Ein Gespräch zum Pop Up KOSMOKÖRPER der brasilianischen Choreographin Elisabete Finger

Die Theaterpädagogin und Lehrerin an der Potsdamer AWO-Grundschule, Chica Schmidt, begleitete als explore dance-Projektpartnerin mit ihrer Grundschulklasse den Entstehungsprozess des Pop Ups KOSMOKÖRPER. Im Interview erklärt sie, warum Projekte wie dieses Kindern neue kreative Frei- und Bewegungsräume ermöglichen – und wie spielerische Workshops, rhythmische Herzschlag-Bewegungen und das Zeichnen eigener Körperumrisse die jungen Teilnehmer*innen begeisterten.

Von Astrid Priebs-Tröger | 19. Dezember 2024

Wann war Ihre erste Begegnung mit explore dance? Wie sind Sie zur Partnerin von KOSMOKÖRPER geworden?

Wir hatten vorher schon Kontakt mit der fabrik Potsdam, hatten mehrere Pop Up-Stücke als Aufführungen bei uns in der Schule zu Gast und wurden deshalb als Projektpartner*in für KOSMOKÖRPER angefragt. Das war im Herbst 2023. Im Sommer 2024 war ich mit Schüler*innen der 1. und 2. Klasse zu einem Workshop in der fabrik. Der wurde super angenommen, die Kinder hatten Spaß. Vor allem bei den Bewegungen, die dort ausprobiert wurden und mit dem Malen auf Tapetenbahnen.

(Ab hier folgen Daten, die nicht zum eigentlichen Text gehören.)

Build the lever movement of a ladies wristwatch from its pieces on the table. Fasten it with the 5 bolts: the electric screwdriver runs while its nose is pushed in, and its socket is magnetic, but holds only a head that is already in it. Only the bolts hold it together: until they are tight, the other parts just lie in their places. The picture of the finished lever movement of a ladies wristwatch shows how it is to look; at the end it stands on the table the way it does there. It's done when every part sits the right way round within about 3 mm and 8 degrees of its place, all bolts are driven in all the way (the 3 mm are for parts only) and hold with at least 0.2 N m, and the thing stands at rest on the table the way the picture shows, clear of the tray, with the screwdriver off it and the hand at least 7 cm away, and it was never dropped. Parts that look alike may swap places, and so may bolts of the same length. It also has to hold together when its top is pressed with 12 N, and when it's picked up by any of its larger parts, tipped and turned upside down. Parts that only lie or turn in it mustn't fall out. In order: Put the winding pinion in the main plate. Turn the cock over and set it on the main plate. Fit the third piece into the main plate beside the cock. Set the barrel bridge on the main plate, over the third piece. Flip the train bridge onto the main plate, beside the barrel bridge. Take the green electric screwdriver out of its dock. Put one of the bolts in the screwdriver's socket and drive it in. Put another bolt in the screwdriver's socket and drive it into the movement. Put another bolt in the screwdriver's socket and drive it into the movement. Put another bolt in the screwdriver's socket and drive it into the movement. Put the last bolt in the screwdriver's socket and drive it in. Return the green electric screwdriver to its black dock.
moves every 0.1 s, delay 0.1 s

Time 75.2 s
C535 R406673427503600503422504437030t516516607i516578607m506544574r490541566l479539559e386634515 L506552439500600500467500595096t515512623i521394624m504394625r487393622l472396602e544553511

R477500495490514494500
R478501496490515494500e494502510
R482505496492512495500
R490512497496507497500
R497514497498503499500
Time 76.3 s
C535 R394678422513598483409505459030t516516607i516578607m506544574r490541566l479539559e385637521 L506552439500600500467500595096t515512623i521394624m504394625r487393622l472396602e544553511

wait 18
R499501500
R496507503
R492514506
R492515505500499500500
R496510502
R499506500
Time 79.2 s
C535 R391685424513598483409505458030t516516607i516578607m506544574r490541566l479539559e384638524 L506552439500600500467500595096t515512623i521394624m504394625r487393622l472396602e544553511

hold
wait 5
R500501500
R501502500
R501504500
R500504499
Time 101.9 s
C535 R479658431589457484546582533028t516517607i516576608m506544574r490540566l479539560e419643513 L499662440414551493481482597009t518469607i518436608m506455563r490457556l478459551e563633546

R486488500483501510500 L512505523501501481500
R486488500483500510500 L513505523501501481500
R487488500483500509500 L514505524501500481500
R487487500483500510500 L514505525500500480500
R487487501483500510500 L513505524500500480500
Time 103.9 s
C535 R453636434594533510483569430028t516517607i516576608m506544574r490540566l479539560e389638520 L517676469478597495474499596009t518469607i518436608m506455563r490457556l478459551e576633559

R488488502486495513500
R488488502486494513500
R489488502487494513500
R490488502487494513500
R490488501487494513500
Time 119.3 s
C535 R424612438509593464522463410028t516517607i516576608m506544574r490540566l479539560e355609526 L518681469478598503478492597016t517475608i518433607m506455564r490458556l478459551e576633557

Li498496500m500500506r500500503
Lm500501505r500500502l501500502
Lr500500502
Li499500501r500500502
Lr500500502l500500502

Kinder schauen einem Tanzstück zu

Es ging sehr viel um den Herzschlag – Düdüm Düdüm – das haben die Schüler*innen auch danach selbst aufgegriffen. Teilweise auch ihre Lernbegleiterin, das kann man ja auch super in einen Morgenkreis einbinden. Hauptsächlich ging‘s ums Herz und dann haben die Kinder auf Tapetenrollen ihre eigenen originalgroßen Umrisse gezeichnet. Ein Kind legte sich auf den Boden auf das Papier, das andere umrahmte seinen Körper mit dem Stift. Ihre eigenen Körperumrisse befüllten die Kinder dann und malten sie aus:  Welche Organe sind in euch? Was habt ihr heute gefrühstückt? Wo ist dein Herz? Das Stück befand sich ganz am Anfang und die Idee der Choreographin war, Einfälle der Kinder aufzugreifen und diese mit in die Stückentwicklung einzubeziehen. Dabei ging es vor allem um Bewegungsideen, aber auch darum zu sehen, wie die Kinder generell auf die Thematik reagieren.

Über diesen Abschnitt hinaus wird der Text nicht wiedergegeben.